SOSTENERE I SURRENI IN OGNI STAGIONE PER UN BENESSERE TOTALE
Approfondimenti scientifici

SOSTENERE I SURRENI IN OGNI STAGIONE PER UN BENESSERE TOTALE

La stanchezza surrenalica  mi affligge personalmente a causa di una malattia genetica, per questo mi affanno tanto a studiarla e ad oggi, stiamo elaborando come team eubiotico, un progetto per poter proporre anche a voi soluzioni di problemi specifici, come questo ed altri ignorati.

Chi soffre di stanchezza surrenale si alza stanco, per non dire spossato, non può mettersi in movimento se non beve un paio di caffè, privo di energia e di motivazione e facilmente perde la concentrazione e l’energia sessuale.

Di notte, anche se si è esausti, non si riesce a prendere sonno perché i pensieri che ci hanno infatistidito di giorno, ci tengono svegli.

Il malfunzionamento dei surreni è anche associato a pensieri confusi, ipoglicemia, infezioni ricorrenti, calo di memoria, mal di testa e desiderio di dolci.

All’origine c’è una reazione eccessivamente prolungata allo stress, che può essere di varia natura, oppure, come nel mio caso, un deficit enzimatico.

Molte forme di ipotiroidismo celano una stanchezza surrenale che, se non curata, non consente in alcun modo la ripresa di una tiroide malata.

Viceversa, molte forme di stress surrenalico vengono scambiate per ipotiroidismo o esaurimento nervoso, per cui si prescrivono psicofarmaci inutili, visto che la causa non è la psiche, che sembrano calmare i sintomi, ma senza risoluzione, anzi peggiorando nel tempo le cose, come tutto ciò che sicotizza, cioè il correre sempre ovunque, il doping efficientista che ci coprirà la vera ragione dei nostri problemi e che induce nell’organismo la tendenza a presentare malattie a decorso prolungato-cronico e scarsamente rispondenti alle terapie praticate.

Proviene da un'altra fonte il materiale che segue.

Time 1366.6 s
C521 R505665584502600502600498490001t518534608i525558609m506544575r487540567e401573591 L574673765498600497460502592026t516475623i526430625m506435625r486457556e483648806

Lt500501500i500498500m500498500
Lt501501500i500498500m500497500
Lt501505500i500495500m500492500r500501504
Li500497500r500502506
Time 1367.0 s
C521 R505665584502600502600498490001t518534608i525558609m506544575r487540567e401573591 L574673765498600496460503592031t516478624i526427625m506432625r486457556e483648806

Lo stress ci fa produrre adrenalina (e noradrenalina), che determina i cambiamenti fisiologici necessari a sostenere a reazione di lotta o fuga. L’adrenalina è un potentissimo ormone che potrebbe danneggiare le nostre cellule, per mitigarne il rischio il corpo secerne cortisolo ad oltranza, fino ad arrivare, in taluni casi, a un vero e proprio esaurimento surrenalico. Ma nel frattempo, la maggior parte delle persone produce una dose così esagerata di cortisolo e adrenalina da creare un’infinità di problematiche di salute: malattie cardiovascolari, osteoporosi, problemi intestinali, obesità, cancro, ansia e depressione.

Nel breve periodo il cortisolo contribuisce a rilasciare maggior energia, ecco perché certe persone, nei periodi di forte stress, sembrano dare il meglio di sé.

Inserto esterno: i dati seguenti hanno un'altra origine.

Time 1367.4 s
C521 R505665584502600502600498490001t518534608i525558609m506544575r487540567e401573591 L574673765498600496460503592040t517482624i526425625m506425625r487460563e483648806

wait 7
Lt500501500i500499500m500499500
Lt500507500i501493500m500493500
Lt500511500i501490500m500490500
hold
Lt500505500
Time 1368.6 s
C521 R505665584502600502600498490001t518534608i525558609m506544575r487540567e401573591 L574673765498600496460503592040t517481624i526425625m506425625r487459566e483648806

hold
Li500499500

Sappiamo tutti che poi …. CROLLANO!

E meno male, altrimenti non avremmo modo di ricaricarci.

Il problema serio è che senza i nutrienti specifici e necessari, non ci ricarichiamo affatto.

Se cerchiamo cibi zuccherati o caffè, abbiamo solo un apparente ricarica che poi scompensa ulteriormente il sistema ormonale, fino a varcare la soglia dell’irreversibile ed è una soglia davvero molto vicina per molti di noi.

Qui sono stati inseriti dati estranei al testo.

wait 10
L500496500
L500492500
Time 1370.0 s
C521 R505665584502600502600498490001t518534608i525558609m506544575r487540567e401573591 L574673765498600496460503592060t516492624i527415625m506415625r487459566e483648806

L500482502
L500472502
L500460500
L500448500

Oltre il 40% degli adulti avverte gli effetti collaterali dello stress, fattore a cui sono in vari modi collegati fra l’80 il 90% delle visite mediche.

Lo stress è il più potente immunosoppressore del nuovo millennio e innalza il rischio di tutte le malattie soprattutto nelle fasce di popolazione più deboli, oppresse da fattori emozionali importanti.

Non abbiamo bisogno di riscontri ematochimici specifici, grazie a sintomi ben precisi è possibile sapere se le nostre ghiandole surrenali sono esaurite anche se tutti gli esami medici sono normali.

Stiamo improntando un piano per un rapido recupero surrenale che comprenda un’alimentazione adeguata, integrazione ad hoc e interventi sulla psiche che sono davvero la principale forma di soluzione per questo problema. 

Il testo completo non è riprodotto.